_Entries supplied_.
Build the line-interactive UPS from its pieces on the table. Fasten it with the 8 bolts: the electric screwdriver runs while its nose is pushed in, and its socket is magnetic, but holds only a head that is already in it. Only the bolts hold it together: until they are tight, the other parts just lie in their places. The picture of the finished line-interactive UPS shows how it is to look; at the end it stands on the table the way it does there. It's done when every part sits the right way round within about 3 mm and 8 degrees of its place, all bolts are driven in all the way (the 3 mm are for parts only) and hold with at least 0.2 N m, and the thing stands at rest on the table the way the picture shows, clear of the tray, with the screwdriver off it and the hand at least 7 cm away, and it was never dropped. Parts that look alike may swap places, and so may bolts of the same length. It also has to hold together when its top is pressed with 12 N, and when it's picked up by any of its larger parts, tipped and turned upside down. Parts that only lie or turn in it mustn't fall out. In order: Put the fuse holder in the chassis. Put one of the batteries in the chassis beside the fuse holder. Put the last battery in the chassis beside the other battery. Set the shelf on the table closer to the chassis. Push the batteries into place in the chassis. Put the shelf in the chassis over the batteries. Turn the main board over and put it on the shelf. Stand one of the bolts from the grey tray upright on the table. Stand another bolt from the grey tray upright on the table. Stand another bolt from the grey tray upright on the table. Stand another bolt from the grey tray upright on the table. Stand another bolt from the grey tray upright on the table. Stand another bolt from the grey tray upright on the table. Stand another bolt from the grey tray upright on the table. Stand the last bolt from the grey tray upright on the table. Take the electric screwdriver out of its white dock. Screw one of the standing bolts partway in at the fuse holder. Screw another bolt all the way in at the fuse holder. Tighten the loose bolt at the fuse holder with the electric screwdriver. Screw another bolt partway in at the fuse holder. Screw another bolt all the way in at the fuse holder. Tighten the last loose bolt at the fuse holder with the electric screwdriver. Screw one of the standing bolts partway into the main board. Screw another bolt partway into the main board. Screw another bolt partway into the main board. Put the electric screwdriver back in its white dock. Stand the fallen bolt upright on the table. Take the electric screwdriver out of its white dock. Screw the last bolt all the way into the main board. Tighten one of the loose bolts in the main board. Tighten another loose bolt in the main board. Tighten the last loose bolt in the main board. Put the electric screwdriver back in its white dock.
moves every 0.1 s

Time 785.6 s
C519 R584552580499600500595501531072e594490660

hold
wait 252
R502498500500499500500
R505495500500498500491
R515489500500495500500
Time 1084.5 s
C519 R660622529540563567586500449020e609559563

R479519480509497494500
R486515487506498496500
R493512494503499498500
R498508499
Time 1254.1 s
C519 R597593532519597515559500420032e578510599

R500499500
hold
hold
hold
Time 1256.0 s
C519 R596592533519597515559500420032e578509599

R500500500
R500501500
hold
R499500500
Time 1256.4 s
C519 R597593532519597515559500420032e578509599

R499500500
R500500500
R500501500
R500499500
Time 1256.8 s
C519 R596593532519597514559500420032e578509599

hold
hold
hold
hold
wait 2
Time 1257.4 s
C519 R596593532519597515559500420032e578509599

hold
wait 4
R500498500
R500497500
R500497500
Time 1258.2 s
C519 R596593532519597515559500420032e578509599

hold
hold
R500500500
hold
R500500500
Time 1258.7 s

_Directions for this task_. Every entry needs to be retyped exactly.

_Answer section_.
Build the line-interactive UPS from its pieces on the table. Fasten it with the 8 bolts: the electric screwdriver runs while its nose is pushed in, and its socket is magnetic, but holds only a head that is already in it. Only the bolts hold it together: until they are tight, the other parts just lie in their places. The picture of the finished line-interactive UPS shows how it is to look; at the end it stands on the table the way it does there. It's done when every part sits the right way round within about 3 mm and 8 degrees of its place, all bolts are driven in all the way (the 3 mm are for parts only) and hold with at least 0.2 N m, and the thing stands at rest on the table the way the picture shows, clear of the tray, with the screwdriver off it and the hand at least 7 cm away, and it was never dropped. Parts that look alike may swap places, and so may bolts of the same length. It also has to hold together when its top is pressed with 12 N, and when it's picked up by any of its larger parts, tipped and turned upside down. Parts that only lie or turn in it mustn't fall out. In order: Put the fuse holder in the chassis. Put one of the batteries in the chassis beside the fuse holder. Put the last battery in the chassis beside the other battery. Set the shelf on the table closer to the chassis. Push the batteries into place in the chassis. Put the shelf in the chassis over the batteries. Turn the main board over and put it on the shelf. Stand one of the bolts from the grey tray upright on the table. Stand another bolt from the grey tray upright on the table. Stand another bolt from the grey tray upright on the table. Stand another bolt from the grey tray upright on the table. Stand another bolt from the grey tray upright on the table. Stand another bolt from the grey tray upright on the table. Stand another bolt from the grey tray upright on the table. Stand the last bolt from the grey tray upright on the table. Take the electric screwdriver out of its white dock. Screw one of the standing bolts partway in at the fuse holder. Screw another bolt all the way in at the fuse holder. Tighten the loose bolt at the fuse holder with the electric screwdriver. Screw another bolt partway in at the fuse holder. Screw another bolt all the way in at the fuse holder. Tighten the last loose bolt at the fuse holder with the electric screwdriver. Screw one of the standing bolts partway into the main board. Screw another bolt partway into the main board. Screw another bolt partway into the main board. Put the electric screwdriver back in its white dock. Stand the fallen bolt upright on the table. Take the electric screwdriver out of its white dock. Screw the last bolt all the way into the main board. Tighten one of the loose bolts in the main board. Tighten another loose bolt in the main board. Tighten the last loose bolt in the main board. Put the electric screwdriver back in its white dock.
moves every 0.1 s

Time 785.6 s
C519 R584552580499600500595501531072e594490660

hold
wait 252
R502498500500499500500
R505495500500498500491
R515489500500495500500
Time 1084.5 s
C519 R660622529540563567586500449020e609559563

R479519480509497494500
R486515487506498496500
R493512494503499498500
R498508499
Time 1254.1 s
C519 R597593532519597515559500420032e578510599

R500499500
hold
hold
hold
Time 1256.0 s
C519 R596592533519597515559500420032e578509599

R500500500
R500501500
hold
R499500500
Time 1256.4 s
C519 R597593532519597515559500420032e578509599

R499500500
R500500500
R500501500
R500499500
Time 1256.8 s
C519 R596593532519597514559500420032e578509599

hold
hold
hold
hold
wait 2
Time 1257.4 s
C519 R596593532519597515559500420032e578509599

hold
wait 4
R500498500
R500497500
R500497500
Time 1258.2 s
C519 R596593532519597515559500420032e578509599

hold
hold
R500500500
hold
R500500500
Time 1258.7 s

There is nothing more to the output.